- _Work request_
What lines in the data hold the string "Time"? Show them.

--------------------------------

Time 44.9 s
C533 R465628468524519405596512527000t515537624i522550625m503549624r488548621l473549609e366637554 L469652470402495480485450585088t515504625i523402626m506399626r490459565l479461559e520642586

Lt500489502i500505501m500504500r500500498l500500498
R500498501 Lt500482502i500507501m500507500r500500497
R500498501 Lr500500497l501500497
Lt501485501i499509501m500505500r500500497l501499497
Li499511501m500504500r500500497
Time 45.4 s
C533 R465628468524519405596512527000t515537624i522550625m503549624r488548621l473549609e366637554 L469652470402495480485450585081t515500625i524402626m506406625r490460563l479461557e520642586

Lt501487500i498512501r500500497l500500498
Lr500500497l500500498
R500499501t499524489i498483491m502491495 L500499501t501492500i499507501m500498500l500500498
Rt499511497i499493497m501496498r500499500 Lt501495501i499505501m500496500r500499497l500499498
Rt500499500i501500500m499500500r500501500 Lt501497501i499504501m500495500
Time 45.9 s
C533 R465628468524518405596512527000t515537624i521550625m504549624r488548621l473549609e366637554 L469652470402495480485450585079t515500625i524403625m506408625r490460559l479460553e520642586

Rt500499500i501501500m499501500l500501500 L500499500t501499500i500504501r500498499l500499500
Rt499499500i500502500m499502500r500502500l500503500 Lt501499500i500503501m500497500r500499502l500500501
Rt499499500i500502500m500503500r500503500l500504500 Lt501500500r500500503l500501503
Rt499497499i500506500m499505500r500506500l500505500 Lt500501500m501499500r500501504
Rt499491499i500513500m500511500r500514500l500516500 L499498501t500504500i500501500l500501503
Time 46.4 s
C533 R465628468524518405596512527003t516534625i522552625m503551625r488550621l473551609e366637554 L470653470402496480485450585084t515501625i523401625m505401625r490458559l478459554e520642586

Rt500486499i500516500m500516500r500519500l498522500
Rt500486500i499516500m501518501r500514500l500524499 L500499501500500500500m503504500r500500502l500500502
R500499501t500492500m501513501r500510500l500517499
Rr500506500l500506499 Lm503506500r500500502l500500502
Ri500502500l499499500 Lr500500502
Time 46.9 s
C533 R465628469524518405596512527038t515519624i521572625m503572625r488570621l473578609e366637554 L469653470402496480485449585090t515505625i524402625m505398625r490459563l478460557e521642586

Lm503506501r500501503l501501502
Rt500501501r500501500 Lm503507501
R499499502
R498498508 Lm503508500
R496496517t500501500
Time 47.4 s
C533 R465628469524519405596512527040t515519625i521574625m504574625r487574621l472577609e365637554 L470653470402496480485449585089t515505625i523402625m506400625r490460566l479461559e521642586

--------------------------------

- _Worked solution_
Time 44.9 s
Time 45.4 s
Time 45.9 s
Time 46.4 s
Time 46.9 s
Time 47.4 s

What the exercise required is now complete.